History,  International

Pacific War: Americans to Blame

Eri Hotta, writing in the Guardian, explains that the road to the Japanese bombing of Pearl Harbour in 1941 and the subsequent entry of the US into the Second World War was at least partially caused by the actions of “an arrogant and conceited power” She explains further:

 Japan’s military thrust into southeast Asia led President Franklin Delano Roosevelt’s administration to impose sanctions. The US froze Japanese assets, an example followed by Britain and the Dutch East Indies. When Japan responded by taking over southern French Indochina, the US retaliated by imposing an embargo on oil exports to Japan. Rather than telling Japan that the US was determined to search for a diplomatic solution, America’s categorical reaction confirmed it to the Japanese as an arrogant and conceited enemy. Moreover, by transferring its Pacific fleet from San Diego to Pearl Harbor, the US encouraged the Japanese understanding that the US fully anticipated war with Japan.

 In other words by imposing an oil embargo on a demonstratively expansionist power under the political control of aggressive Generals as opposed to engaging in further political diplomacy the US hastened the Pacific War!

 One has to wonder what the correct diplomatic solution to the state that was responsible for the 1937 Rape of Nanjing  should have been. Here are some of the details:

 The elimination of the Chinese POWs began after they were transported by trucks to remote locations on the outskirts of Nanking. As soon as they were assembled, the savagery began, with young Japanese soldiers encouraged by their superiors to inflict maximum pain and suffering upon individual POWs as a way of toughening themselves up for future battles, and also to eradicate any civilized notions of mercy. Filmed footage and still photographs taken by the Japanese themselves document the brutality. Smiling soldiers can be seen conducting bayonet practice on live prisoners, decapitating them and displaying severed heads as souvenirs, and proudly standing among mutilated corpses.
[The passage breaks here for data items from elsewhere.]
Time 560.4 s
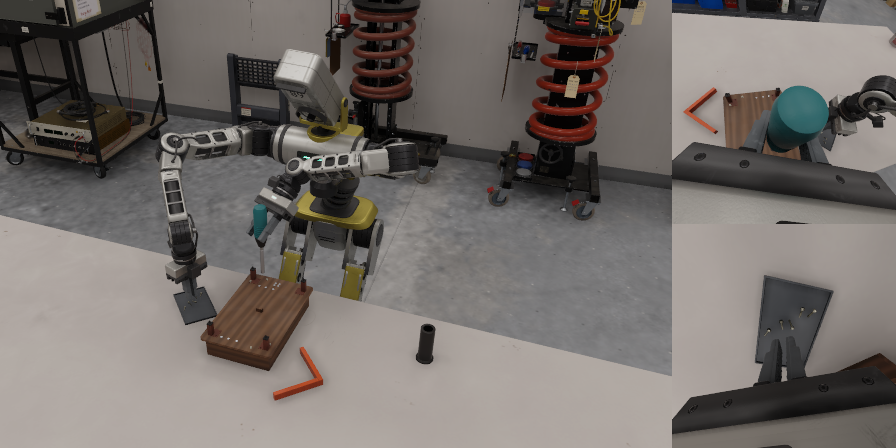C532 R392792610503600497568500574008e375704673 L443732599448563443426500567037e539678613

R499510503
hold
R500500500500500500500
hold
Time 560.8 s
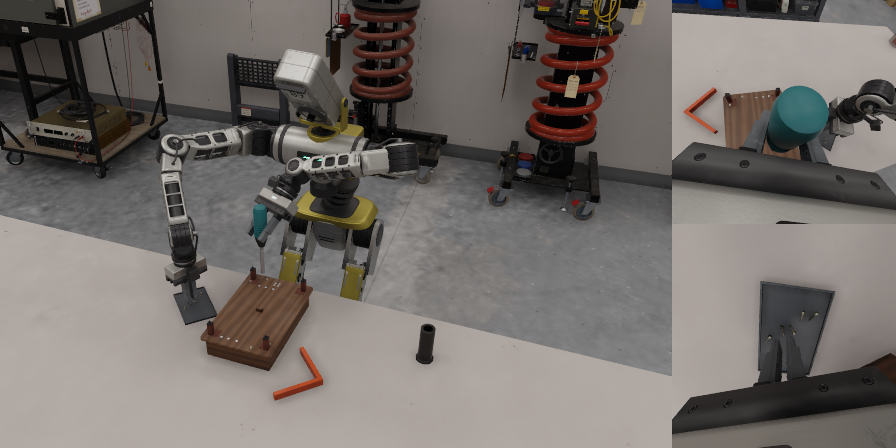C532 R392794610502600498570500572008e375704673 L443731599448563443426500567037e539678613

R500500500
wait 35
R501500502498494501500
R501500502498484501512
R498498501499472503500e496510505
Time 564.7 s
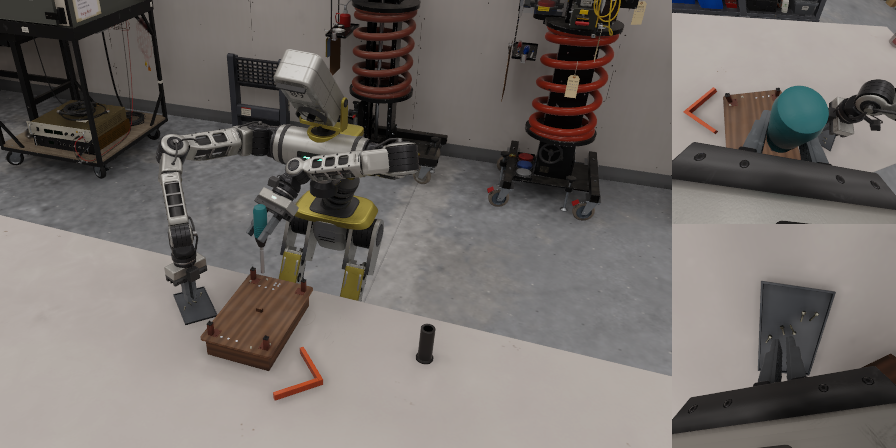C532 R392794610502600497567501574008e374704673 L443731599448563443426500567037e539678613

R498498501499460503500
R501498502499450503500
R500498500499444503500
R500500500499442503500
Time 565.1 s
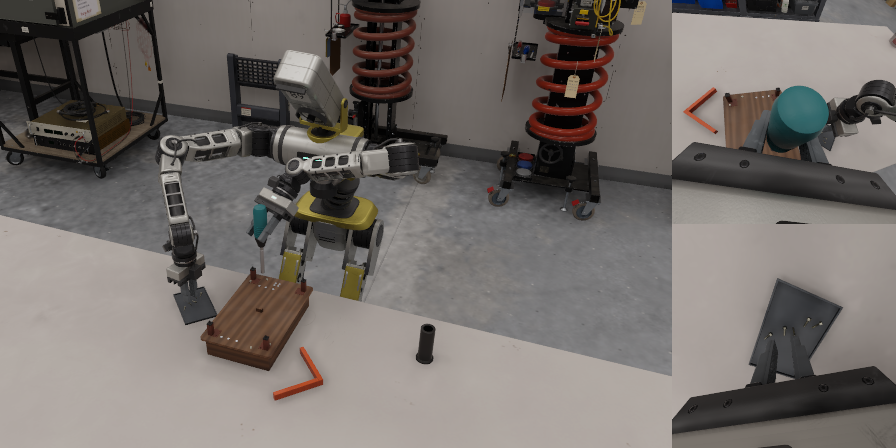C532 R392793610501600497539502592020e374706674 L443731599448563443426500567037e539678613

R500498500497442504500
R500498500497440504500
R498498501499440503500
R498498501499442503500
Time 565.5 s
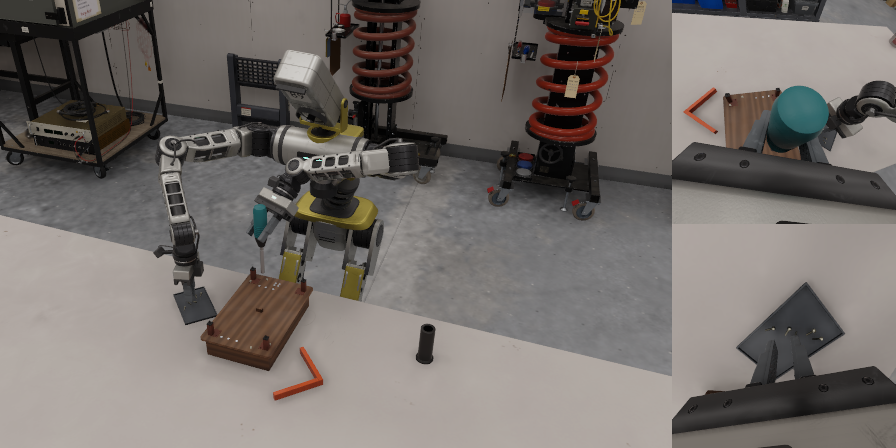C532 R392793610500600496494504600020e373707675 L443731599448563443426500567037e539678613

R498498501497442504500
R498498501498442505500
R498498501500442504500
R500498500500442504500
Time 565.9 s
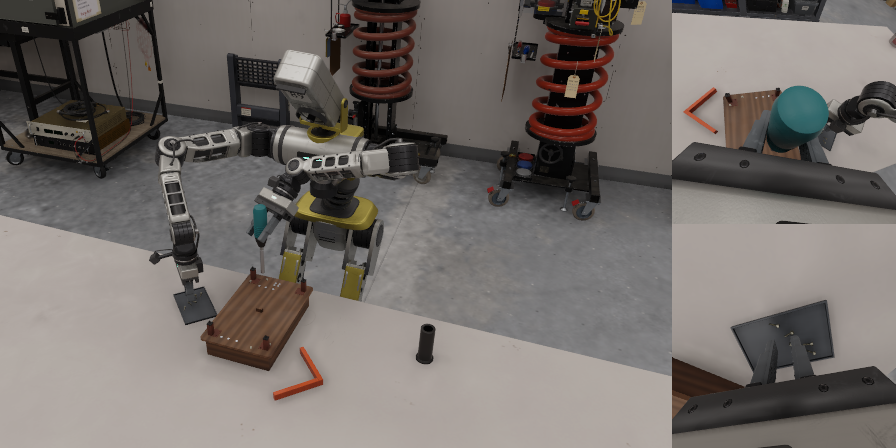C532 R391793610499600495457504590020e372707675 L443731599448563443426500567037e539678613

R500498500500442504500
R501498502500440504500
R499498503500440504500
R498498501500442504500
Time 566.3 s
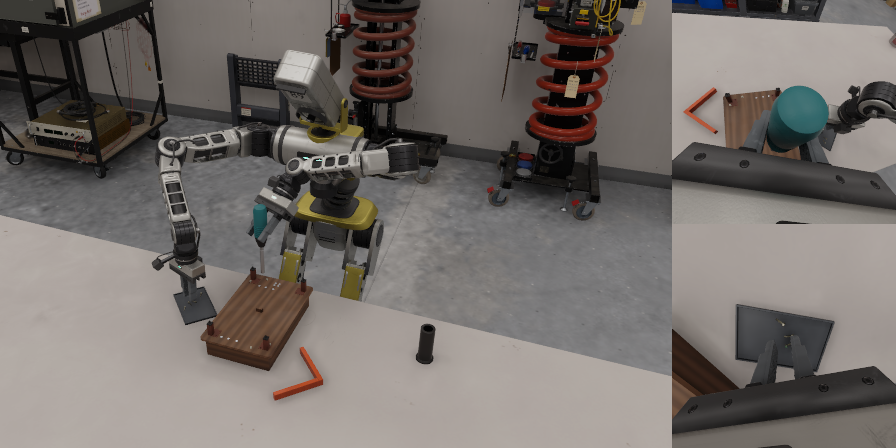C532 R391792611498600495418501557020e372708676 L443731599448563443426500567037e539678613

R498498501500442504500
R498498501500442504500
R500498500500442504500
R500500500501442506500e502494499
Some of the Chinese POWs were simply mowed down by machine-gun fire while others were tied-up, soaked with gasoline and burned alive.

After the destruction of the POWs, the soldiers turned their attention to the women of Nanking and an outright animalistic hunt ensued. Old women over the age of 70 as well as little girls under the age of 8 were dragged off to be sexually abused. More than 20,000 females (with some estimates as high as 80,000) were gang-raped by Japanese soldiers, then stabbed to death with bayonets or shot so they could never bear witness.

Pregnant women were not spared. In several instances, they were raped, then had their bellies slit open and the fetuses torn out. Sometimes, after storming into a house and encountering a whole family, the Japanese forced Chinese men to rape their own daughters, sons to rape their mothers, and brothers their sisters, while the rest of the family was made to watch.

Sanctions might be considered a fairly mild response to the ruling cabal which sanctioned brutalities like these in a neighbouring country, might they not?

Unfortunately for her, thesis Hotta’s article unwittingly reminds us of yet another reason why diplomacy might not have been the most fruitful strategy the US could have pursued against Japan. Here she highlights the delusional nature of Japanese government assumptions at the time:

It was ultimately in the name of saving Asia for all Asians from what was regarded as western arrogance that the government united to wage war.

Hmm. I wonder what the surviving citizens of Nanjing think of that self-deluding and see-through excuse for naked imperialism.

Worse than that, the author can’t resist drawing quite frankly laughable ‘lessons’ for today from her flawed understanding of history:

With almost 70 years of hindsight, Pearl Harbor should offer some lessons for US foreign policy today. Despite obvious differences between Pearl Harbor and recent Islamist terrorist tactics, they show the common desire of self-proclaimed Davids to topple their Goliaths in a clearly lop-sided battle. These Davids depend on western technologies to overcome imbalances of power, and are driven by a sense of real or imagined humiliation.

Oh dear God.

The only lesson we can draw from this article is the opposite the one the author appears to want us to.  Treating militaristic ideologies (state sanctioned or not) whose practice and ideology involves rationales for genocide – as “humiliated” actors in a political drama that acts of diplomacy are able to “resolve” – is at the very least, symptomatic of a dangerous and demonstrable naivety.

Where does the Guardian get this never-ending supply of ‘understanders’ from?

David T adds:

Apparently, Eri Hotta is the wife of liberal Anglo-Dutch intellectual, Ian Buruma:

Last year he married another Japanese woman, Eri Hotta, 20 years his junior. They met after he gave a talk at Oxford, where Hotta was a doctoral student in international relations. They have a 16-month-old daughter, Josephine, and speak mostly Japanese at home.

In his 1996 collection of essays The Missionary and the Libertine, Buruma explores the stereotype of liberated sexuality for which Westerners have traditionally looked to the Orient.

Is this sort of apologia for genocidal Japanese imperialism common among liberal-ish Japanese intellectuals, do you know?